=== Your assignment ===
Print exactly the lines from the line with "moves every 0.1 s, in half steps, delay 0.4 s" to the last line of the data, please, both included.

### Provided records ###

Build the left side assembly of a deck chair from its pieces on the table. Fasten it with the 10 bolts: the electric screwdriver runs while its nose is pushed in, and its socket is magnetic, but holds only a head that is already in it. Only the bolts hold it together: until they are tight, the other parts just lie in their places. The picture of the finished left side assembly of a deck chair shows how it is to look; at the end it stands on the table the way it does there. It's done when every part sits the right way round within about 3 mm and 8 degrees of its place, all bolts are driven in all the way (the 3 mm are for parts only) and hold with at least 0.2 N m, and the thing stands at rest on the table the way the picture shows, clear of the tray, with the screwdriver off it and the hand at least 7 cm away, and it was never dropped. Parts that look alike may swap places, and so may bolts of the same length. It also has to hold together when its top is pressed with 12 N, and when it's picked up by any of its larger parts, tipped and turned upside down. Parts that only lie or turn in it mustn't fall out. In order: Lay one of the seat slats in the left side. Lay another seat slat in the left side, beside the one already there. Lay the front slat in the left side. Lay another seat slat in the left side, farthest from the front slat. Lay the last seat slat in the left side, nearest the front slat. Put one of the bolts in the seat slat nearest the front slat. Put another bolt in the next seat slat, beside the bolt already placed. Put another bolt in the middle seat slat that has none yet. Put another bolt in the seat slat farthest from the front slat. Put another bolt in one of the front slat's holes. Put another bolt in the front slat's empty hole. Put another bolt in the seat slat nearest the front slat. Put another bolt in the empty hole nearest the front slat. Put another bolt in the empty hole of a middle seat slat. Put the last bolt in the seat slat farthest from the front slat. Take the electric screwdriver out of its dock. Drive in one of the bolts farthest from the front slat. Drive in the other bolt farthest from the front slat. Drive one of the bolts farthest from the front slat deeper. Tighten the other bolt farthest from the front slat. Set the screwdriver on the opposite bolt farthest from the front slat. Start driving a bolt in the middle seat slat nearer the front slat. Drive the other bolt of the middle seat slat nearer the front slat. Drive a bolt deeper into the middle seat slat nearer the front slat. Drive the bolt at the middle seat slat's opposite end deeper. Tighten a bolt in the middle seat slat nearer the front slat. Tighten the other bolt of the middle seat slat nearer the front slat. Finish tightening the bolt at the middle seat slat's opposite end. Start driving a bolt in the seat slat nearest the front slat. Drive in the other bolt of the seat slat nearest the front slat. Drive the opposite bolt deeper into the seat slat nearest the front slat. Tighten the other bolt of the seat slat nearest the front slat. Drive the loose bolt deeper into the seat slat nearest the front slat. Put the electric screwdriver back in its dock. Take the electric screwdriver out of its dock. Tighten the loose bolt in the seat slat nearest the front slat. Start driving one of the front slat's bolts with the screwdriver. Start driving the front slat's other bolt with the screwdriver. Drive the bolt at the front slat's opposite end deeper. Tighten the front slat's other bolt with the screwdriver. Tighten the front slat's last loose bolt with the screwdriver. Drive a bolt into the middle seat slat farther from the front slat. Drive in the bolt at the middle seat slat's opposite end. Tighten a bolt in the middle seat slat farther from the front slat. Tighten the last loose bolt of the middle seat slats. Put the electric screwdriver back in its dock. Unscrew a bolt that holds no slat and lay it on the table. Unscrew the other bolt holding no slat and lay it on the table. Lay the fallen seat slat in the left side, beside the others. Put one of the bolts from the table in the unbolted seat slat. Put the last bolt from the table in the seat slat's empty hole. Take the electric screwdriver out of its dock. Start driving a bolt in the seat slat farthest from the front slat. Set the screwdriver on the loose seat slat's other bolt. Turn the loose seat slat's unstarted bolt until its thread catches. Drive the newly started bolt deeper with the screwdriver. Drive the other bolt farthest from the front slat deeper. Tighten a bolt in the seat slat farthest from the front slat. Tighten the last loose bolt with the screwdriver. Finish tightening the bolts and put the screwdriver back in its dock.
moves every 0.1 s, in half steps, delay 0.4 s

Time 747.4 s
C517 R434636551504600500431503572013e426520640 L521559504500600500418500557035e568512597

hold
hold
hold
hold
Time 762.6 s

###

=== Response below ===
moves every 0.1 s, in half steps, delay 0.4 s

Time 747.4 s
C517 R434636551504600500431503572013e426520640 L521559504500600500418500557035e568512597

hold
hold
hold
hold
Time 762.6 s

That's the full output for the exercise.